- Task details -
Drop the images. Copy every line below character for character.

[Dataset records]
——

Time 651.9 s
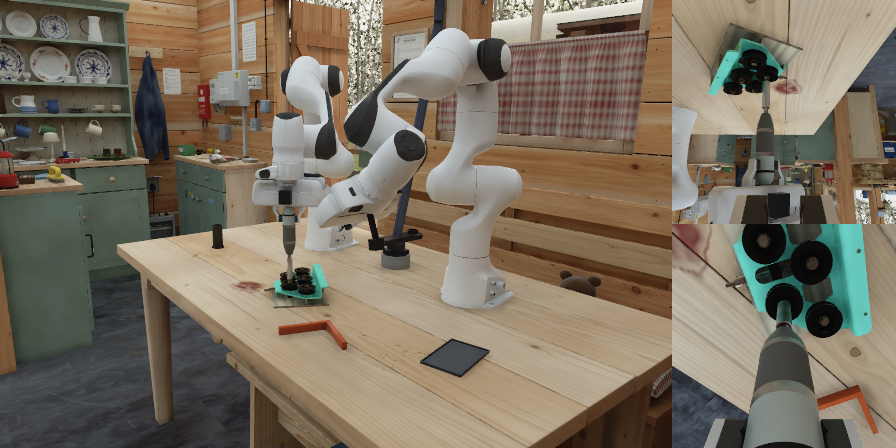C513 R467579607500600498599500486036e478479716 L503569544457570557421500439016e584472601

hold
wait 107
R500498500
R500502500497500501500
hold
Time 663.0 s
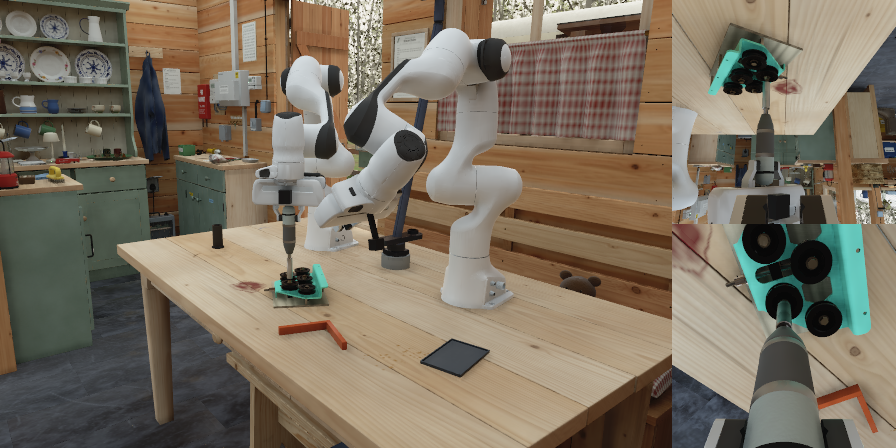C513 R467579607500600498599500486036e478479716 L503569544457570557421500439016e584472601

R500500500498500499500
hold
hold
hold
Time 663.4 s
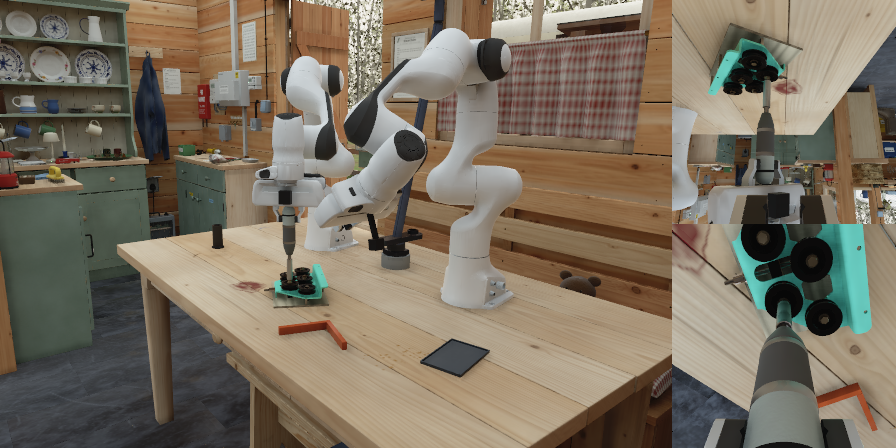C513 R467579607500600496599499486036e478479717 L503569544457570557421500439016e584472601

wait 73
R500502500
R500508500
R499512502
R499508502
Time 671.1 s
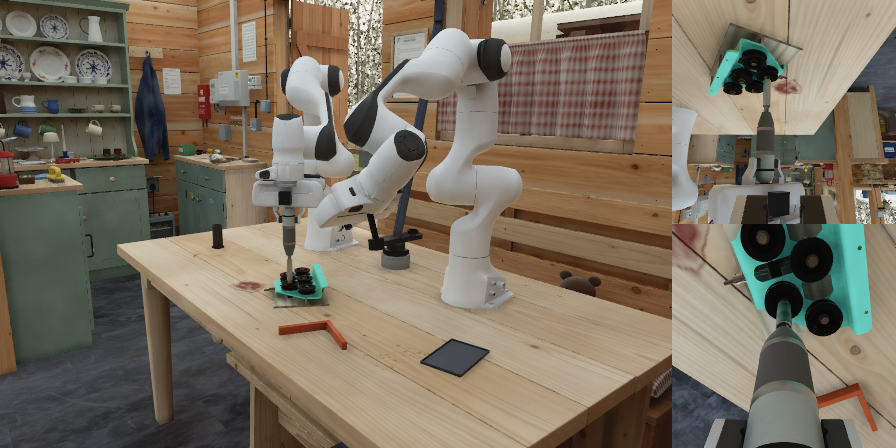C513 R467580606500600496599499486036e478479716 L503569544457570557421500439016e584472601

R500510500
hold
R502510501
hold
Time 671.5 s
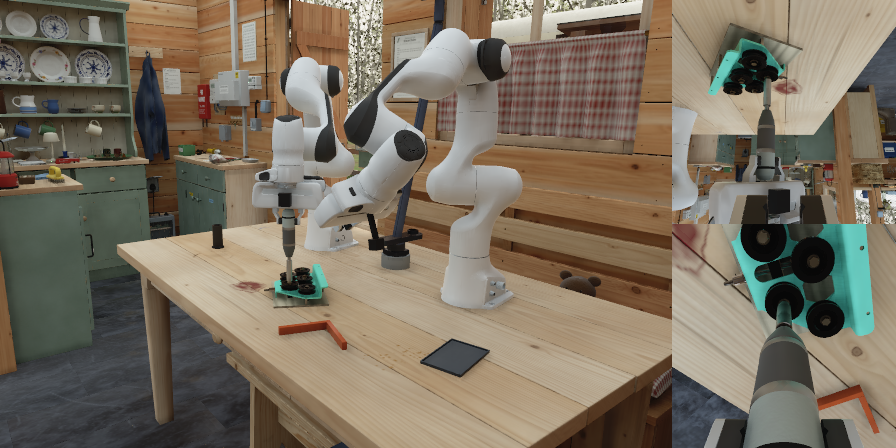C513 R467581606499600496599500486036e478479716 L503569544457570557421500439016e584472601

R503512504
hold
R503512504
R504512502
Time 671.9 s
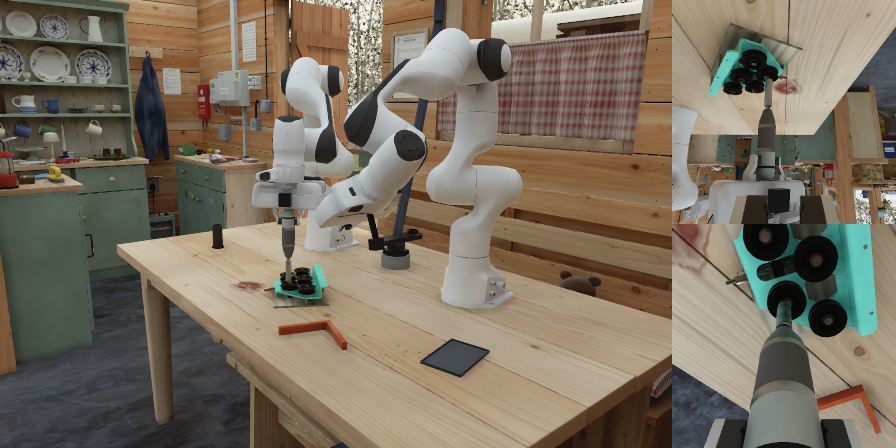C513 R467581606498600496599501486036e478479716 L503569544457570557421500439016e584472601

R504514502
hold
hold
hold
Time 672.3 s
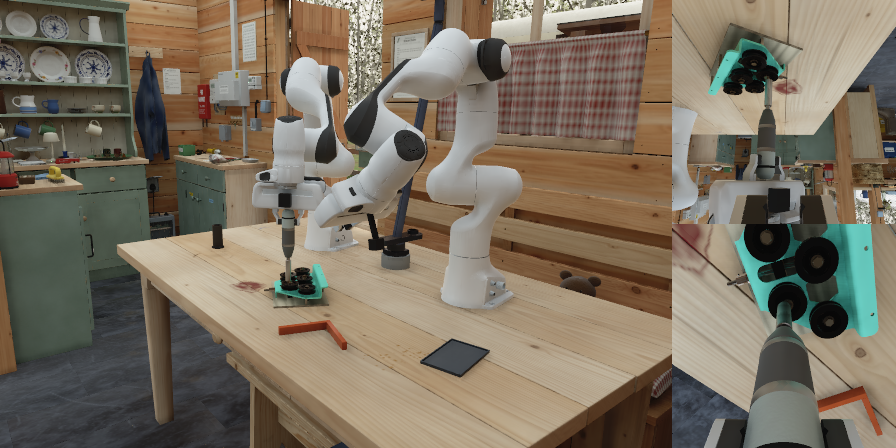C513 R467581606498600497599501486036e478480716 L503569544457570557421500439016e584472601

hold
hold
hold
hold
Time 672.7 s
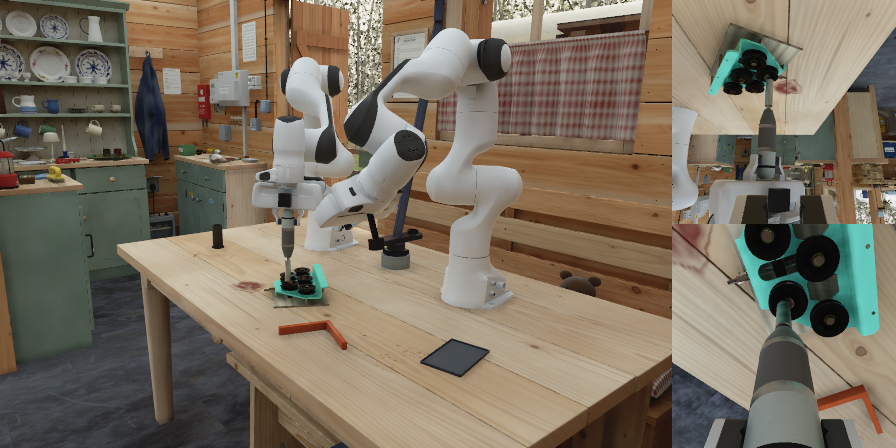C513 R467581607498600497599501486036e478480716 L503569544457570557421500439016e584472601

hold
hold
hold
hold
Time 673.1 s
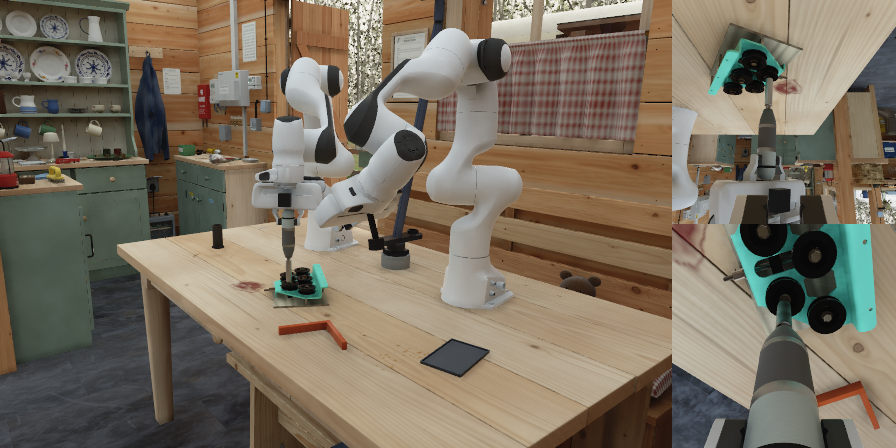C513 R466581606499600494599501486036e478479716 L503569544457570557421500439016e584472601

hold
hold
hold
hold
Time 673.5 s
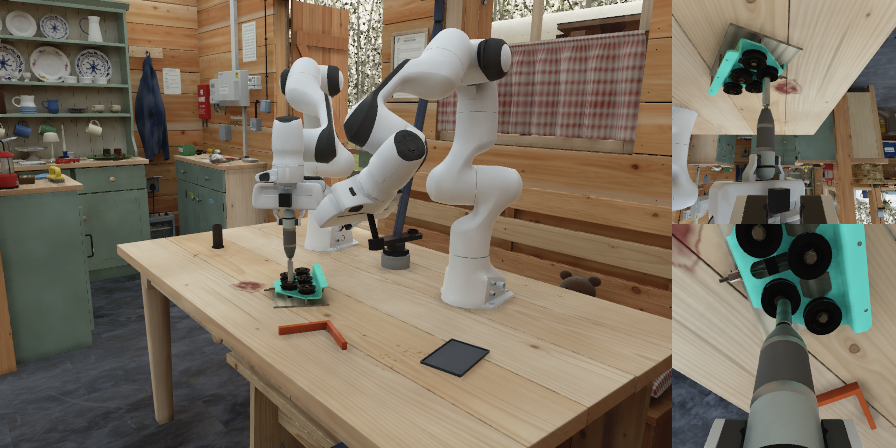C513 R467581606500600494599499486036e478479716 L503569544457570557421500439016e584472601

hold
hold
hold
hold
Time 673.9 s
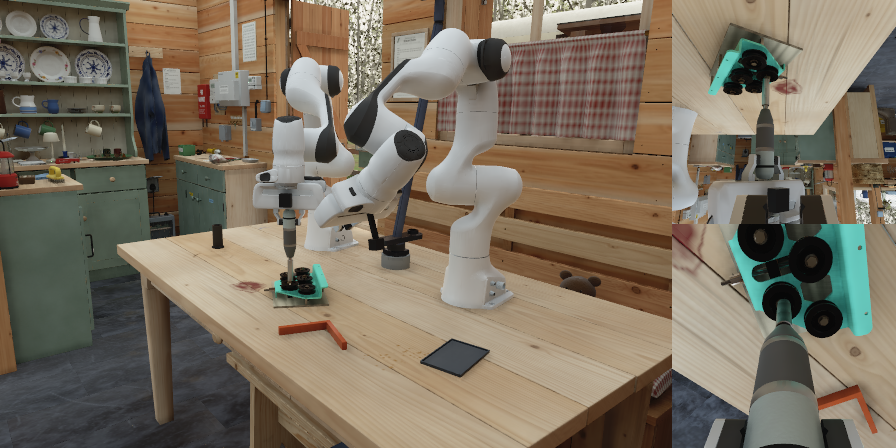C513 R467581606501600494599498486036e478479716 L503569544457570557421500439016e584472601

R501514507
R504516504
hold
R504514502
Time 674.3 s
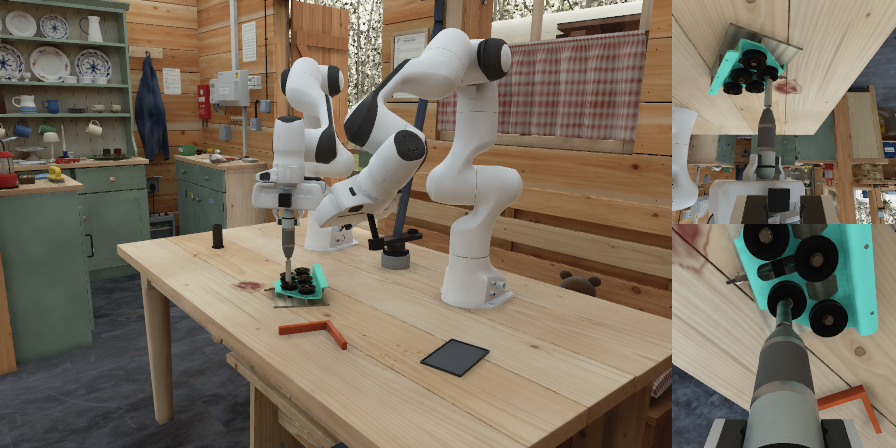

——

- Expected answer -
Time 651.9 s
C513 R467579607500600498599500486036e478479716 L503569544457570557421500439016e584472601

hold
wait 107
R500498500
R500502500497500501500
hold
Time 663.0 s
C513 R467579607500600498599500486036e478479716 L503569544457570557421500439016e584472601

R500500500498500499500
hold
hold
hold
Time 663.4 s
C513 R467579607500600496599499486036e478479717 L503569544457570557421500439016e584472601

wait 73
R500502500
R500508500
R499512502
R499508502
Time 671.1 s
C513 R467580606500600496599499486036e478479716 L503569544457570557421500439016e584472601

R500510500
hold
R502510501
hold
Time 671.5 s
C513 R467581606499600496599500486036e478479716 L503569544457570557421500439016e584472601

R503512504
hold
R503512504
R504512502
Time 671.9 s
C513 R467581606498600496599501486036e478479716 L503569544457570557421500439016e584472601

R504514502
hold
hold
hold
Time 672.3 s
C513 R467581606498600497599501486036e478480716 L503569544457570557421500439016e584472601

hold
hold
hold
hold
Time 672.7 s
C513 R467581607498600497599501486036e478480716 L503569544457570557421500439016e584472601

hold
hold
hold
hold
Time 673.1 s
C513 R466581606499600494599501486036e478479716 L503569544457570557421500439016e584472601

hold
hold
hold
hold
Time 673.5 s
C513 R467581606500600494599499486036e478479716 L503569544457570557421500439016e584472601

hold
hold
hold
hold
Time 673.9 s
C513 R467581606501600494599498486036e478479716 L503569544457570557421500439016e584472601

R501514507
R504516504
hold
R504514502
Time 674.3 s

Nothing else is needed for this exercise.